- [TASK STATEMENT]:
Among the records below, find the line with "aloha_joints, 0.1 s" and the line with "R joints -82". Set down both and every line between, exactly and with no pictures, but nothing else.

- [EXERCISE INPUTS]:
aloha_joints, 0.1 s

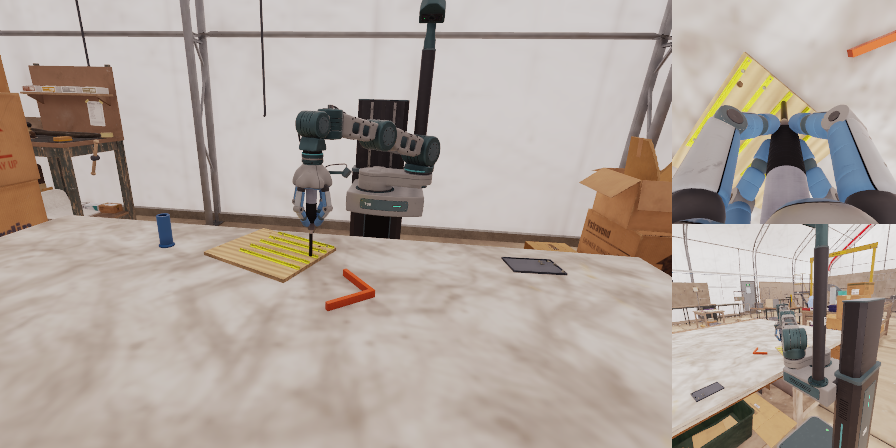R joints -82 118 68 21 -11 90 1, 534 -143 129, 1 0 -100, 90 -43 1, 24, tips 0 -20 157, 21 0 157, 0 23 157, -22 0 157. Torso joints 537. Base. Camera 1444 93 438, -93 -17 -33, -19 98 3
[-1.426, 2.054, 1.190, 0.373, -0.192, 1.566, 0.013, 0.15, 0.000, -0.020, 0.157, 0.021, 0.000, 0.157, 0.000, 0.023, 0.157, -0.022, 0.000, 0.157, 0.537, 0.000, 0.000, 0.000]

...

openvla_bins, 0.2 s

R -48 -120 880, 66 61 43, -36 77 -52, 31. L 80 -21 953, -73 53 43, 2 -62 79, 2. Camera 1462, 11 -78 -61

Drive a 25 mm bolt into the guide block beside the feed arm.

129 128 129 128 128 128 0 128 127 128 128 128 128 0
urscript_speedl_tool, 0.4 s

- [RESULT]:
aloha_joints, 0.1 s

R joints -82 118 68 21 -11 90 1, 534 -143 129, 1 0 -100, 90 -43 1, 24, tips 0 -20 157, 21 0 157, 0 23 157, -22 0 157. Torso joints 537. Base. Camera 1444 93 438, -93 -17 -33, -19 98 3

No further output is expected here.